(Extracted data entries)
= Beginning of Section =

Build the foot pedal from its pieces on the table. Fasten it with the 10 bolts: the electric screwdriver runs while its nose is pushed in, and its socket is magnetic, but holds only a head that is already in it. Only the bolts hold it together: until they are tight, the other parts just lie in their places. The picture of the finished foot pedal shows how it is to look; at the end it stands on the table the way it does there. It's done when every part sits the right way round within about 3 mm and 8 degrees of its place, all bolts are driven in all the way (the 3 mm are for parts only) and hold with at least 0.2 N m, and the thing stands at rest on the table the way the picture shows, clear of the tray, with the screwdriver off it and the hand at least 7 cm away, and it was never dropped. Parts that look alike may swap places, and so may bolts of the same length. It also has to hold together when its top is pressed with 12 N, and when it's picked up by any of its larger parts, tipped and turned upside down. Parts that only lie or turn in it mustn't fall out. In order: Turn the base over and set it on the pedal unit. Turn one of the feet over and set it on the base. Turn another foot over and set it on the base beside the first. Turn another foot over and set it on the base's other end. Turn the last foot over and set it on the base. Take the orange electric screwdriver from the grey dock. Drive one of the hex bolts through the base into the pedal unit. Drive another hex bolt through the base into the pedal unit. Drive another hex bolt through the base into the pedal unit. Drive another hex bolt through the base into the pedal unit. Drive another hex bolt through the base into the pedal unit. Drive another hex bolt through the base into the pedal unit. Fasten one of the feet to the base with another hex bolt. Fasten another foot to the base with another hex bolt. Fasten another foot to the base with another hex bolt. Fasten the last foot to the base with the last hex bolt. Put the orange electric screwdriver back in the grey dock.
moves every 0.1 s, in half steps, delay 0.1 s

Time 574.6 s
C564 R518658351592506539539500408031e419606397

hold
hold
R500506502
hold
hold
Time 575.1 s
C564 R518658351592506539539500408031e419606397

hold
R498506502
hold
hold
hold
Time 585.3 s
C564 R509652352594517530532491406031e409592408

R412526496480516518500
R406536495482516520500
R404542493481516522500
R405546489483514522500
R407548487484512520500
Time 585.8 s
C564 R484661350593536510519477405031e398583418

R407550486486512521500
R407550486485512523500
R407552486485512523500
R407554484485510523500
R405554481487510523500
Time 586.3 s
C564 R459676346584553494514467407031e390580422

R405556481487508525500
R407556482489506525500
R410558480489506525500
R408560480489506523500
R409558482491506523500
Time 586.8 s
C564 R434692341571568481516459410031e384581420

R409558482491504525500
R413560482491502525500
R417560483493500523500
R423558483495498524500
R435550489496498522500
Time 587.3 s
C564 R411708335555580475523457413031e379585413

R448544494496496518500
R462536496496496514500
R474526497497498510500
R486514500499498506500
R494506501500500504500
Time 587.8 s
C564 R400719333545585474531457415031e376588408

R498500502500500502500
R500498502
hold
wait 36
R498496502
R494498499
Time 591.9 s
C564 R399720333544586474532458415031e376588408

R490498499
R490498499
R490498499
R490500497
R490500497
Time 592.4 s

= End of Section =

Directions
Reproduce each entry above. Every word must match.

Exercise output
Build the foot pedal from its pieces on the table. Fasten it with the 10 bolts: the electric screwdriver runs while its nose is pushed in, and its socket is magnetic, but holds only a head that is already in it. Only the bolts hold it together: until they are tight, the other parts just lie in their places. The picture of the finished foot pedal shows how it is to look; at the end it stands on the table the way it does there. It's done when every part sits the right way round within about 3 mm and 8 degrees of its place, all bolts are driven in all the way (the 3 mm are for parts only) and hold with at least 0.2 N m, and the thing stands at rest on the table the way the picture shows, clear of the tray, with the screwdriver off it and the hand at least 7 cm away, and it was never dropped. Parts that look alike may swap places, and so may bolts of the same length. It also has to hold together when its top is pressed with 12 N, and when it's picked up by any of its larger parts, tipped and turned upside down. Parts that only lie or turn in it mustn't fall out. In order: Turn the base over and set it on the pedal unit. Turn one of the feet over and set it on the base. Turn another foot over and set it on the base beside the first. Turn another foot over and set it on the base's other end. Turn the last foot over and set it on the base. Take the orange electric screwdriver from the grey dock. Drive one of the hex bolts through the base into the pedal unit. Drive another hex bolt through the base into the pedal unit. Drive another hex bolt through the base into the pedal unit. Drive another hex bolt through the base into the pedal unit. Drive another hex bolt through the base into the pedal unit. Drive another hex bolt through the base into the pedal unit. Fasten one of the feet to the base with another hex bolt. Fasten another foot to the base with another hex bolt. Fasten another foot to the base with another hex bolt. Fasten the last foot to the base with the last hex bolt. Put the orange electric screwdriver back in the grey dock.
moves every 0.1 s, in half steps, delay 0.1 s

Time 574.6 s
C564 R518658351592506539539500408031e419606397

hold
hold
R500506502
hold
hold
Time 575.1 s
C564 R518658351592506539539500408031e419606397

hold
R498506502
hold
hold
hold
Time 585.3 s
C564 R509652352594517530532491406031e409592408

R412526496480516518500
R406536495482516520500
R404542493481516522500
R405546489483514522500
R407548487484512520500
Time 585.8 s
C564 R484661350593536510519477405031e398583418

R407550486486512521500
R407550486485512523500
R407552486485512523500
R407554484485510523500
R405554481487510523500
Time 586.3 s
C564 R459676346584553494514467407031e390580422

R405556481487508525500
R407556482489506525500
R410558480489506525500
R408560480489506523500
R409558482491506523500
Time 586.8 s
C564 R434692341571568481516459410031e384581420

R409558482491504525500
R413560482491502525500
R417560483493500523500
R423558483495498524500
R435550489496498522500
Time 587.3 s
C564 R411708335555580475523457413031e379585413

R448544494496496518500
R462536496496496514500
R474526497497498510500
R486514500499498506500
R494506501500500504500
Time 587.8 s
C564 R400719333545585474531457415031e376588408

R498500502500500502500
R500498502
hold
wait 36
R498496502
R494498499
Time 591.9 s
C564 R399720333544586474532458415031e376588408

R490498499
R490498499
R490498499
R490500497
R490500497
Time 592.4 s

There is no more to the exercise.